1
Cinta pertama
Kadang-kadang aku merasa seperti anak tunggal. Jarak usia antara aku dan kakakku yang membuatku sesekali merasa begitu. Umur mas Yusa sudah tujuh tahun saat yang mulia mama melahirkanku. Selisih usia kami cukup jauh, dan itu membuat mas Yusa dan aku tak pernah bertengkar seperti yang sering kulihat terjadi antara teman-temanku dan saudara-saudara mereka. Kakakku sangat menyayangiku mas Yusa dengan bonus rasa hormat, plus- mungkin agak berlebihan.
Yang jadi masalah, walau kami selalu bersekolah di sekolah yang sama, aku tak pernah benar-benar jadi adik kelas mas Yusa. Waktu aku masuk TK, mas Yusa sudah SD. Waktu aku masuk SD, mas Yusa sudah SMP. Waktu aku masuk SMP, mas Yusa sudah kuliah dan pindah ke Jogja.. membuatku melewati masa remaja dengan perasaan sedikit merana, sebab-seperti kubilang tadi-aku jadi merasa seperti anak tunggal.
Sudah agak lama mas Yusa memutuskan mau kuliah di Jogja, kota kelahiran mama. Selain memang sudah dari dulu bercita-cita kuliah di Universitas Sleman, mas Yusa juga mengaku ingin lebih mengenal kebudayaan keluarga besar kami. Walau tinggal di Palembang, kami berdua sama-sama kelahiran Jogja. Mama asli orang Jogja, sementara papa berasal dari Banyuawangi. Kedua orang tua papa sudah wafat sebelum aku lahir, ayah mama juga sudah wafat, tapi ibunya yang biasa aku panggil ninik (bahasa kejawen) masih sehat dan tinggal di Jogja, mengelola pondokan mahasiswa.
Ninik jadi alasan tambahan mengapa mas Yusa ingin kuliah di Jogja. Mas Yusa ingin menjaga beliau atas saran sepupu kami yang semula tinggal di rumah Ninik dan kuliah di Jogja juga, tapi sudah lulus dan kini bekerja di Bengkulu.
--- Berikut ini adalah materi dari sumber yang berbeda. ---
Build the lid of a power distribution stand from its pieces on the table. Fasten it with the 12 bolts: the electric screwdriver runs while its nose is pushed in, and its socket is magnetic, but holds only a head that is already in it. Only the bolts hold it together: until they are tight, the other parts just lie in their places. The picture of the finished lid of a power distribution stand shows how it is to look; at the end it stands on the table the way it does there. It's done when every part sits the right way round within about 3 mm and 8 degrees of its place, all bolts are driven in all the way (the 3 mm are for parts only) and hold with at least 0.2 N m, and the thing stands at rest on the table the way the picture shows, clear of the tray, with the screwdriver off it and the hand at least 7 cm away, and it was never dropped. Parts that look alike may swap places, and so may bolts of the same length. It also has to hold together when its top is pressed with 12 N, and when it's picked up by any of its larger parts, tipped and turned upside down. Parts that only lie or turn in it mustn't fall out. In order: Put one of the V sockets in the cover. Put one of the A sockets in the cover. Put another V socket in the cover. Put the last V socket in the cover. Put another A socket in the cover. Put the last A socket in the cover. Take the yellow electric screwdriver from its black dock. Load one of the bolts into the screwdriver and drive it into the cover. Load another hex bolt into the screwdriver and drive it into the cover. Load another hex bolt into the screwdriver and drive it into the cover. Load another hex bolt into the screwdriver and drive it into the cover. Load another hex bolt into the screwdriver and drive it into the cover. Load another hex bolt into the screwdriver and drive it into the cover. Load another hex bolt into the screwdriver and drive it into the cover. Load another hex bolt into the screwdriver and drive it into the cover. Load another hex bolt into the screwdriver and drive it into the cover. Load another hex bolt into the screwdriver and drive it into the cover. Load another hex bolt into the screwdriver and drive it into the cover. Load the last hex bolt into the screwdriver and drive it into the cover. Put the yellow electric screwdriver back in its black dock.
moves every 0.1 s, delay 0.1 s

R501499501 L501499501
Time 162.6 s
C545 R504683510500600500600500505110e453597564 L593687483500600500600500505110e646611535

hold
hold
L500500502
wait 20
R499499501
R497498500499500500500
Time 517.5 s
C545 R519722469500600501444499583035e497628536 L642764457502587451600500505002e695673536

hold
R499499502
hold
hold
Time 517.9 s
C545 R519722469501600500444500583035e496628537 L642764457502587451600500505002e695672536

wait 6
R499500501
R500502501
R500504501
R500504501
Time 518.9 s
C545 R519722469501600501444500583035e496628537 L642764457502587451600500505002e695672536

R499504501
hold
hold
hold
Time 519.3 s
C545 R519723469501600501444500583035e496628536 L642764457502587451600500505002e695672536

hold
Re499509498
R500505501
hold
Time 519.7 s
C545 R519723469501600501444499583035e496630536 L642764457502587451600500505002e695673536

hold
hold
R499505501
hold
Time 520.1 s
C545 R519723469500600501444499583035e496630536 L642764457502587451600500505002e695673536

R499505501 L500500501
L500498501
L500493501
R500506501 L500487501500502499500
Sepupu kami itu-namanya mas Bram, Bram-bilang, Ninik memang sehat-sehat saja, tapi alangkah baiknya kalau wanita seusia beliau tak tinggal sendirian tanpa saudara. Saat ini tak satu pun dari putra-putri Ninik yang tinggal di Jogja. Mereka-termasuk mama-pernah meminta Ninik pindah saja dan tinggal bersama salah satu putra-putrinya, tapi Ninik menolak meninggalkan rumah tempat beliau tumbuh dan kemudia juga membesarkan anak-anaknya.
Waktu pertama mendengar mas Yusa mau kuliah di Jogja, aku yang biasanya jinak dan manis memutuskan menangis sekeras-kerasnya. Bagiku, Jogja dan Pulau Jawa rasanya jauh sekali dari Palembang. Aku tak bisa membayangkan akan sanggup berpisah dari kakakku sejauh itu.
“Ayolah, Alita… kita kan bisa ketemu kalau kamu ke Jogja menengok Ninik!” bujuk mas Yusa. “jangan menangis terus gini dong.. aku janji nanti bakal sering-sering pulang!”
“Tapi, tetep mas nggak bisa pulang tiap hari, kan?” sahutku, merajuk.
“Ya nggak mungkin tiap hari dong…” kata mas Yusa sabar. “kalau telepon tiap hari mungkin masih bisa, tapi pulang kesininya insyaAllah dua bulan sekali deh. Ya?”
Tangisku meledak lagi mendengar kata-kata mas Yusa. “Dua bulan kan lamaaaaaa!”